Published in CSP Daily News By-Samantha Oller, Senior Editor/Special Projects Coordinator
KANSAS CITY, Kan. — As a Kansas federal judge prepares to evaluate proposed settlements from long-running litigation involving “hot fuel” this summer, many of the industry’s largest fuel retailers— QuikTrip, Circle K, Kum & Go, Sheetz, Wawa and 7-Eleven, among them—have filed an objection over the terms.
In a class-action lawsuit dating back seven years, plaintiffs had charged that more than two dozen fuel retailers were shortchanging customers who purchased “hot fuel”—referring to the fact that the volume of gasoline rises along with its temperature. Consumers were, in effect, paying a full gallon price for less than a gallon of fuel, plaintiffs alleged, because these retailers did not have automatic-temperature-compensation (ATC) devices installed at the pump that would adjust the price based on the fuel volume and did not alert consumers to the fuel’s temperature.
More than two dozen fuel retailers, ranging from major oils to retail chains such as Casey’s General Stores, Sam’s Club and Valero, had settled on the case, although they denied any wrong-doing. Three different settlement groups emerged. Six of the companies, including the major oil companies, agreed to settlements that would put $22.925 million into a fund to reimburse retailers for installing ATC equipment. Four of the defendants, including Casey’s and Valero, agreed to settlements to install ATC pumps at their branded sites over time. And the remaining 18 defendants—including CITGO and Thorntons—agreed to pay into a fund totaling $1.577 million that would help state weights and measures agencies ensure ATC upgrades were done lawfully.
But as U.S. District Court Judge Kathryn H. Vratil prepares to review the proposed settlements this June, two objections were filed this week on the terms, according to court documents obtained by CSP Daily News. One of the objections comes from more than a dozen of the industry’s largest petroleum-retail chains; another is led by Theodore Frank, founder of the Center for Class Action Fairness, according to Law.com.
According to the objection filing by the retail chains, one big problem with the settlements is the fact that consumers would get none of the payments. Nearly two-thirds of the settlement money going to fuel wholesalers and retailers.
Both objections also cite the payments going into a fund for weights and measures agencies as especially problematic. Because no states yet approve of ATC for motor-fuel retail sales, the objectors argue that the fund would influence regulators who might be opposed to ATC to change their positions in favor of legislation approving its use to receive the money.
The retailers’ objection filing describes it as “a de factoslush fund that will make payments to state governments if and when states change their laws in accordance with the named plaintiffs’, and plaintiffs’ counsels’, wishes,” and raised constitutional red flags.
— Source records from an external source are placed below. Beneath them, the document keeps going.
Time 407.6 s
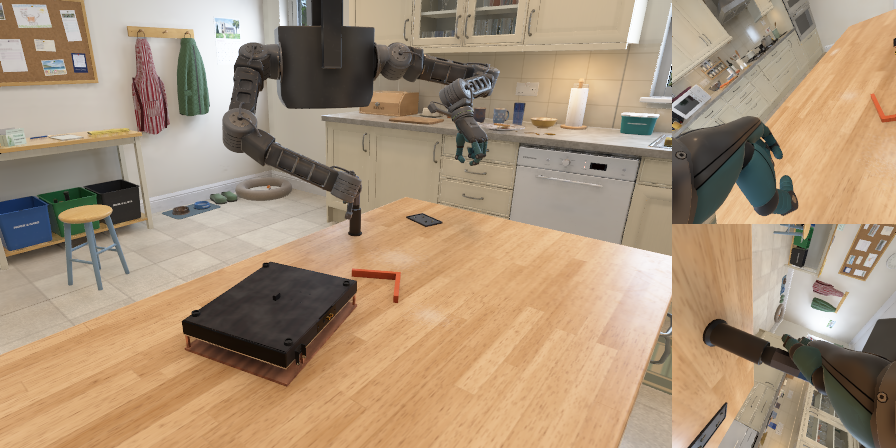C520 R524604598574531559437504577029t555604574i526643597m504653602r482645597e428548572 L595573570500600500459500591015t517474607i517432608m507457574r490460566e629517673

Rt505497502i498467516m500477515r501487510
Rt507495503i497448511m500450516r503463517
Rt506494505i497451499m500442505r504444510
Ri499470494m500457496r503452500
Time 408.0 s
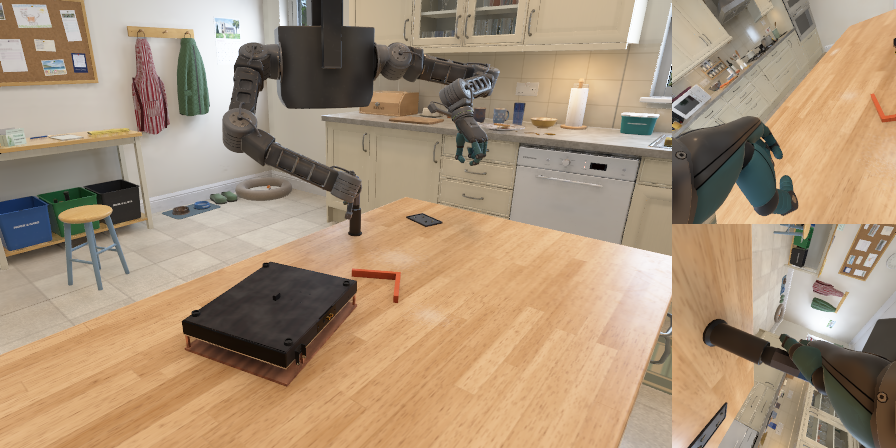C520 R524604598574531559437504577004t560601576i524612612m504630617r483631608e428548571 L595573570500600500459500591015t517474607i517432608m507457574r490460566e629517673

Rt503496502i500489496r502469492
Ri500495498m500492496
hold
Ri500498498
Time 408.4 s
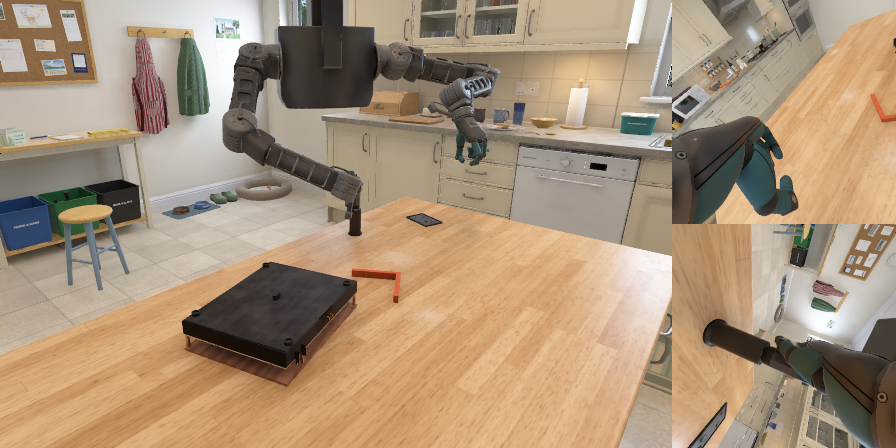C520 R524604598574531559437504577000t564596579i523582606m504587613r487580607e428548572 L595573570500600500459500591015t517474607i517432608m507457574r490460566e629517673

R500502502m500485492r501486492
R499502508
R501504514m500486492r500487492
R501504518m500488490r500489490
Convenience retailers named in the objection include QuikTrip, 7-Eleven (which fought the litigation and won), Circle K, Kum & Go, Murphy Oil, Pilot Travel Centers, Flying J, RaceTrac, Sheetz, Speedway, The Pantry and Wawa. Frank with the Center for Class Action Fairness, a law firm and nonprofit that represents consumers in class-action lawsuits, described the settlement as “uncomfortably close to political bribery.” “It’s a zero-dollar settlement,” Frank told Law.com. “The lawyers are the only people getting paid, and the relief is to require lobbying for a means of selling gasoline that would make consumers worse off.”
A hearing is scheduled for Tuesday, June 9, when Judge Vratil will determine whether to give final approval to the settlements.